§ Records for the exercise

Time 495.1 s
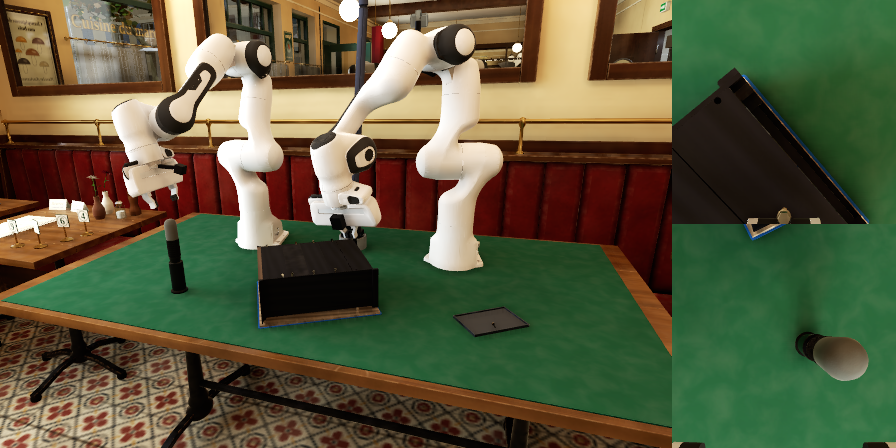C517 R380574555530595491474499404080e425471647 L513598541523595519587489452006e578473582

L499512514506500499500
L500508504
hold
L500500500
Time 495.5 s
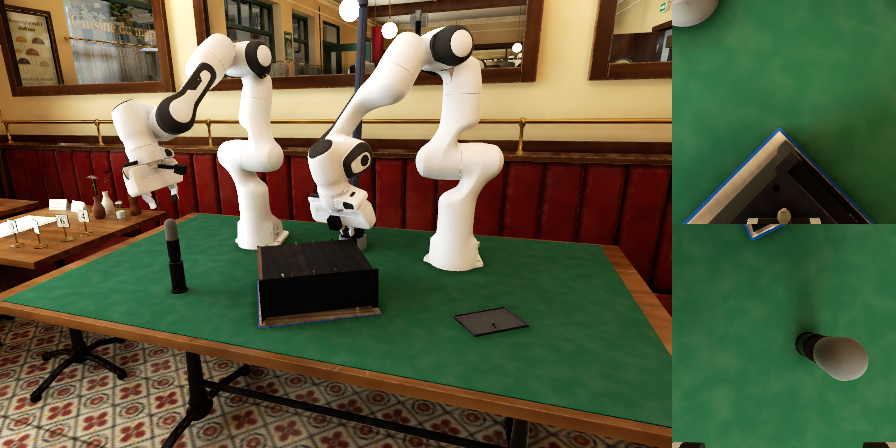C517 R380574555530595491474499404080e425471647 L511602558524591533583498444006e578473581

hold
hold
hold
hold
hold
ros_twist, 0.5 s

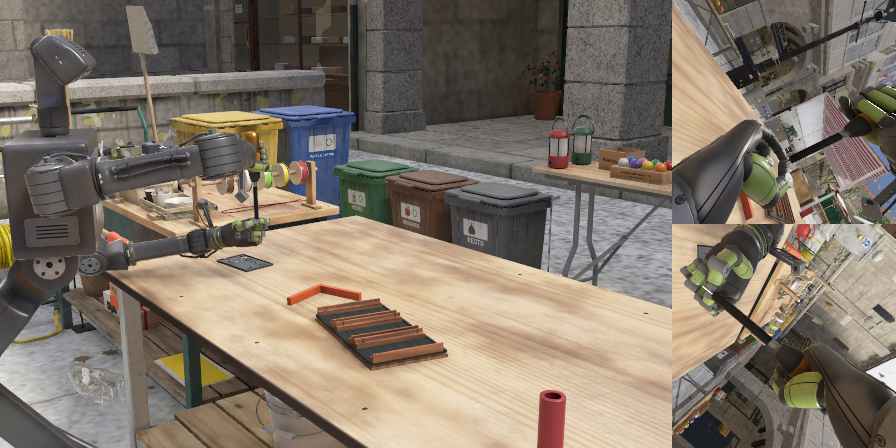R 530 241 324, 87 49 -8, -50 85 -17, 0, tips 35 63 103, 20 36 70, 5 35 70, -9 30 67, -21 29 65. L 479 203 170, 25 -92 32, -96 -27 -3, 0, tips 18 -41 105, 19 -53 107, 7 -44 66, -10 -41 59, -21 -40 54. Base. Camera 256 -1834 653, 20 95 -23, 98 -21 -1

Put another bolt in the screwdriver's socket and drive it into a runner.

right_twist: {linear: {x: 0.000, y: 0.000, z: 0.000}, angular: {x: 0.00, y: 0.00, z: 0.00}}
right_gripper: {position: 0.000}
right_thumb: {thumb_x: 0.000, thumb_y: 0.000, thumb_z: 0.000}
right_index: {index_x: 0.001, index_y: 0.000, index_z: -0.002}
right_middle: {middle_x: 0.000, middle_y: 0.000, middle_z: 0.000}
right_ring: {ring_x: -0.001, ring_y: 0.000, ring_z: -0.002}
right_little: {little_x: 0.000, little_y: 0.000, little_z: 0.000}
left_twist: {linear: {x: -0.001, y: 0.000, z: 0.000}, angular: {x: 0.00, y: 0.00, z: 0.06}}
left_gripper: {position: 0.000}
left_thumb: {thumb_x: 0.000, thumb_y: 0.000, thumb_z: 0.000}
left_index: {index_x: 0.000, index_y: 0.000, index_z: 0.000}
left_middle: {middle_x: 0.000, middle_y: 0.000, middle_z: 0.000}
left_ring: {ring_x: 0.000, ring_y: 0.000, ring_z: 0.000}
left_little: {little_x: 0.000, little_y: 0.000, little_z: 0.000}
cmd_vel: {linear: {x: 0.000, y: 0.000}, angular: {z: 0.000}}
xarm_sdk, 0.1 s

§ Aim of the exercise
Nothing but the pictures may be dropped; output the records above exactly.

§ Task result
Time 495.1 s
C517 R380574555530595491474499404080e425471647 L513598541523595519587489452006e578473582

L499512514506500499500
L500508504
hold
L500500500
Time 495.5 s
C517 R380574555530595491474499404080e425471647 L511602558524591533583498444006e578473581

hold
hold
hold
hold
hold
ros_twist, 0.5 s

R 530 241 324, 87 49 -8, -50 85 -17, 0, tips 35 63 103, 20 36 70, 5 35 70, -9 30 67, -21 29 65. L 479 203 170, 25 -92 32, -96 -27 -3, 0, tips 18 -41 105, 19 -53 107, 7 -44 66, -10 -41 59, -21 -40 54. Base. Camera 256 -1834 653, 20 95 -23, 98 -21 -1

Put another bolt in the screwdriver's socket and drive it into a runner.

right_twist: {linear: {x: 0.000, y: 0.000, z: 0.000}, angular: {x: 0.00, y: 0.00, z: 0.00}}
right_gripper: {position: 0.000}
right_thumb: {thumb_x: 0.000, thumb_y: 0.000, thumb_z: 0.000}
right_index: {index_x: 0.001, index_y: 0.000, index_z: -0.002}
right_middle: {middle_x: 0.000, middle_y: 0.000, middle_z: 0.000}
right_ring: {ring_x: -0.001, ring_y: 0.000, ring_z: -0.002}
right_little: {little_x: 0.000, little_y: 0.000, little_z: 0.000}
left_twist: {linear: {x: -0.001, y: 0.000, z: 0.000}, angular: {x: 0.00, y: 0.00, z: 0.06}}
left_gripper: {position: 0.000}
left_thumb: {thumb_x: 0.000, thumb_y: 0.000, thumb_z: 0.000}
left_index: {index_x: 0.000, index_y: 0.000, index_z: 0.000}
left_middle: {middle_x: 0.000, middle_y: 0.000, middle_z: 0.000}
left_ring: {ring_x: 0.000, ring_y: 0.000, ring_z: 0.000}
left_little: {little_x: 0.000, little_y: 0.000, little_z: 0.000}
cmd_vel: {linear: {x: 0.000, y: 0.000}, angular: {z: 0.000}}
xarm_sdk, 0.1 s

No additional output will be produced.